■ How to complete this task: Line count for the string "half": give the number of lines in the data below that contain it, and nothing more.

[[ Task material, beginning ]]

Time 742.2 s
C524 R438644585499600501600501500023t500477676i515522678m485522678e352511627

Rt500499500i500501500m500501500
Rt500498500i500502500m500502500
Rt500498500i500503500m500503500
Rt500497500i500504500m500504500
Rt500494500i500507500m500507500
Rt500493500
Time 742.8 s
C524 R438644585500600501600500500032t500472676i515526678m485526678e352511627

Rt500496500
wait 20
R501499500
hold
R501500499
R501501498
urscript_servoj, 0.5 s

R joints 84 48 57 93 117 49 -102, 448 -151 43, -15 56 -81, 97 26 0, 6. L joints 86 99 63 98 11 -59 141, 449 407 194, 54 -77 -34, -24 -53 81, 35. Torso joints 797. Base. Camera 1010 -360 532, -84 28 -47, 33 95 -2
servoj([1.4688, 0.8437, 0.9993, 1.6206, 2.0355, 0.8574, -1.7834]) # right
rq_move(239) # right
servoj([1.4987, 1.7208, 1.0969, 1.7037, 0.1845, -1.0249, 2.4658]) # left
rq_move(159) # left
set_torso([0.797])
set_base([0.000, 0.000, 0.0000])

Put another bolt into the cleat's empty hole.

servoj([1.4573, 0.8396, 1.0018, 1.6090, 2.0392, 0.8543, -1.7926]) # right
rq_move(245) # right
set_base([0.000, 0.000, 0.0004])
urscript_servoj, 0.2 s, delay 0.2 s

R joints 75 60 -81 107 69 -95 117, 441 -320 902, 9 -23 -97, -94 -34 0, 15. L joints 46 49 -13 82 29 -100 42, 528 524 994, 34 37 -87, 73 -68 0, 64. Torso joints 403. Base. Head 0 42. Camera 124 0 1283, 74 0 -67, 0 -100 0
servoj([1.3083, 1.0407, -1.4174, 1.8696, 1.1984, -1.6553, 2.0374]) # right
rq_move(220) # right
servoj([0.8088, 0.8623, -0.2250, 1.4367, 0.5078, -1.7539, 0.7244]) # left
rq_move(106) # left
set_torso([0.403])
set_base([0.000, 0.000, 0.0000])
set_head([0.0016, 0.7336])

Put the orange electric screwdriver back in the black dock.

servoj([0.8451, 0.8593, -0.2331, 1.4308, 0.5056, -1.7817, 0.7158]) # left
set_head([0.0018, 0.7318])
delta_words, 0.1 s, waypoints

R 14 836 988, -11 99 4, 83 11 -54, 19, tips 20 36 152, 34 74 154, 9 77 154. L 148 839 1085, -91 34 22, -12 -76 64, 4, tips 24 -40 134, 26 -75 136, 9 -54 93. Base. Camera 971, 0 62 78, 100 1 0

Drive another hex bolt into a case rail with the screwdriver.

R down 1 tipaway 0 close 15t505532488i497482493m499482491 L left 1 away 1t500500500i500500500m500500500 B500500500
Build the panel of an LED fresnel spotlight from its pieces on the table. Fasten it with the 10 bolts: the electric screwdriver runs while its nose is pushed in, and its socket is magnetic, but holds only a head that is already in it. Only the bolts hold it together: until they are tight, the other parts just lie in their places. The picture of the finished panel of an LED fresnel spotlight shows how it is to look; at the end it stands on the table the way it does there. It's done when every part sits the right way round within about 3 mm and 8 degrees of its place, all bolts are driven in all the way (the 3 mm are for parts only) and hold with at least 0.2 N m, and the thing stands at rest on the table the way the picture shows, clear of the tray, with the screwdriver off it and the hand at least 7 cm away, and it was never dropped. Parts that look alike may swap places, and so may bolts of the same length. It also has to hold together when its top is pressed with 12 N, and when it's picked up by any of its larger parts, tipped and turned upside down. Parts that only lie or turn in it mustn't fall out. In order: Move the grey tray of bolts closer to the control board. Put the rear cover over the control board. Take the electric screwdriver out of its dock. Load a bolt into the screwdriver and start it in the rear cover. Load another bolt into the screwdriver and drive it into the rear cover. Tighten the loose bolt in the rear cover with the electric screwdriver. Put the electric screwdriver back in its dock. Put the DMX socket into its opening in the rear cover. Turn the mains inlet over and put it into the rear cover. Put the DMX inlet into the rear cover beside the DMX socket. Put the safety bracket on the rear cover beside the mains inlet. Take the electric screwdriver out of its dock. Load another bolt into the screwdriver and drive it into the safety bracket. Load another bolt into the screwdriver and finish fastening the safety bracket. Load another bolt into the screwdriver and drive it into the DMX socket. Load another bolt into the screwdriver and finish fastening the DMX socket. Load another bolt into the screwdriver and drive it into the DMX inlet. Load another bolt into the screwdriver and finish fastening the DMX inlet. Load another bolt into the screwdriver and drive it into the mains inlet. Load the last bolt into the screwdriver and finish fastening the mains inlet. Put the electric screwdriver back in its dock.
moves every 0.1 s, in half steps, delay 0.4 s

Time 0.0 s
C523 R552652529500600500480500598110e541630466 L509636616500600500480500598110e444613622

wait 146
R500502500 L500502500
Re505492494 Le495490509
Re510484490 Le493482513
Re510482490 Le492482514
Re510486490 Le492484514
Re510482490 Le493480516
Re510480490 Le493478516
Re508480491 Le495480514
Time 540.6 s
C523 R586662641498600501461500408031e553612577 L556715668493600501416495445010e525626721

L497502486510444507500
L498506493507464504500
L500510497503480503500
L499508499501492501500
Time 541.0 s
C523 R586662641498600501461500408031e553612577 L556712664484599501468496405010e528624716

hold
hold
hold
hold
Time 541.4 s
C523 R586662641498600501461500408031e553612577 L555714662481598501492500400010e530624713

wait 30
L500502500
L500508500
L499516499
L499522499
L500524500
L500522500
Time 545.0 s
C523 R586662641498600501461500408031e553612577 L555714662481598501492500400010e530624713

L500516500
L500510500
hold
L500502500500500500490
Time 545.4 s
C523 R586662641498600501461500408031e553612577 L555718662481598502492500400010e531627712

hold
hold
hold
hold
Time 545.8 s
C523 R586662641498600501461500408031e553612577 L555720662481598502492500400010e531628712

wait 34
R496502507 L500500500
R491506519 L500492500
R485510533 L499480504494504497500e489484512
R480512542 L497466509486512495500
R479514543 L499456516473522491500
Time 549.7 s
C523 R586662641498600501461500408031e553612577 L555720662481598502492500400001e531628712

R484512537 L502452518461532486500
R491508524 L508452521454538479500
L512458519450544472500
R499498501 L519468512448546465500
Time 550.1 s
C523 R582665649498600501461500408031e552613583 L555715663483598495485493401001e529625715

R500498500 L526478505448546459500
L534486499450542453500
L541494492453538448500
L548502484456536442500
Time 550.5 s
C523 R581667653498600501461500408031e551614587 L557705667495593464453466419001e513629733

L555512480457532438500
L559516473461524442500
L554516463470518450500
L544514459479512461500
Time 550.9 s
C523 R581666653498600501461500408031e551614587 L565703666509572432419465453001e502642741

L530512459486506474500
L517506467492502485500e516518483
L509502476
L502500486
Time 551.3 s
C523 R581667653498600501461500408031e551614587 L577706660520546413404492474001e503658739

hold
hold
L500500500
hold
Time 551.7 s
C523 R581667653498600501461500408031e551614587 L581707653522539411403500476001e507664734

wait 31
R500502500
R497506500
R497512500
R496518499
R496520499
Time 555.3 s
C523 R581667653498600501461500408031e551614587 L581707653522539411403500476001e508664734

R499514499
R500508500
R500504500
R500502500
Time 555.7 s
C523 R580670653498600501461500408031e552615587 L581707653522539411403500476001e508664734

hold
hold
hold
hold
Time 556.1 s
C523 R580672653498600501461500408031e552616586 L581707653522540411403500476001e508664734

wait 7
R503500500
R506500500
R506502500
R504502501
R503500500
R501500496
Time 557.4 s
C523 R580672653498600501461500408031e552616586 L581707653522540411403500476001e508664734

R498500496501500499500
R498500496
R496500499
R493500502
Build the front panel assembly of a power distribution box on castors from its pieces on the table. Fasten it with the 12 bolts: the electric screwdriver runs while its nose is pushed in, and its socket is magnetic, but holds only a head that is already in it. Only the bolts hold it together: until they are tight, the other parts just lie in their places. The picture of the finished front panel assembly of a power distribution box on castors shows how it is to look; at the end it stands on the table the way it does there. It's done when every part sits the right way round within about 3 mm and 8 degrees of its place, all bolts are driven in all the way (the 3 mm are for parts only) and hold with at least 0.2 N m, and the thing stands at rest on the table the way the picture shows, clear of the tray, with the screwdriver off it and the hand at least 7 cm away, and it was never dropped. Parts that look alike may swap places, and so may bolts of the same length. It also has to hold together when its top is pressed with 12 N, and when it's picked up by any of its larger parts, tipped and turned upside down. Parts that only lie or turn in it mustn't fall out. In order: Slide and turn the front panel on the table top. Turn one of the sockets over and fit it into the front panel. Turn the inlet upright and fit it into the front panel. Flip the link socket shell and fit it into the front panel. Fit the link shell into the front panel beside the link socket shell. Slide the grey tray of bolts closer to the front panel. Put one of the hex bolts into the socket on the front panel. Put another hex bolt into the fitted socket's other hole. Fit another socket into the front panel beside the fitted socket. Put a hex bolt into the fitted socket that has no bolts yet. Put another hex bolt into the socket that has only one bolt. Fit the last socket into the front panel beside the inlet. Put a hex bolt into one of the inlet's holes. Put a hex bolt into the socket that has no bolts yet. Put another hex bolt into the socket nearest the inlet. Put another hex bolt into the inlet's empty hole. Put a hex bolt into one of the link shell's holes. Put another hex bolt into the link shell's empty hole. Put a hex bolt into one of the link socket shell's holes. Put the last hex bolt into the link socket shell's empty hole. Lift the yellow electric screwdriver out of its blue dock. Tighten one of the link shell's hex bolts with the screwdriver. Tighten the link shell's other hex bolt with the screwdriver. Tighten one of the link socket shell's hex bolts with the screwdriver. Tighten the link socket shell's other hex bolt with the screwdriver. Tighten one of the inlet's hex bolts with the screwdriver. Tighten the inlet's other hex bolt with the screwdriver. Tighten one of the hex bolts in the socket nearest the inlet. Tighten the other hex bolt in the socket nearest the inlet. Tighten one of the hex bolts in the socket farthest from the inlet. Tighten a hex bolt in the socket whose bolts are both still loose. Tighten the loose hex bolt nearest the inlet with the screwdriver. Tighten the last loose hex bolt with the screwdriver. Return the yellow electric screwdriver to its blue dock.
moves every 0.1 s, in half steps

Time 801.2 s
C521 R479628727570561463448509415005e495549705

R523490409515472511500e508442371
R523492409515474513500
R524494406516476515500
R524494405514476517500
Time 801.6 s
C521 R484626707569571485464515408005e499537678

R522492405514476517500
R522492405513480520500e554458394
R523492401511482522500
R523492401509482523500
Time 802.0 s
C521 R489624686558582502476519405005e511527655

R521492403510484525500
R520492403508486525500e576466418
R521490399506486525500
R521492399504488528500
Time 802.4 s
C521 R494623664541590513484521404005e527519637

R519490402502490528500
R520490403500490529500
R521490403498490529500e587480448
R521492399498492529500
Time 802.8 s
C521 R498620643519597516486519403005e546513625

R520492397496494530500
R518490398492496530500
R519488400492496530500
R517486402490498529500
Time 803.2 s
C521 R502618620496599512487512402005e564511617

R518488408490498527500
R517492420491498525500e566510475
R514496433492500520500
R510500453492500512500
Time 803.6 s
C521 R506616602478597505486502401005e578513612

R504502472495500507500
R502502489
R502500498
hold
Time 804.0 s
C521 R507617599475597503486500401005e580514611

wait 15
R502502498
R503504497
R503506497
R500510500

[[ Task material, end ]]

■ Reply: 2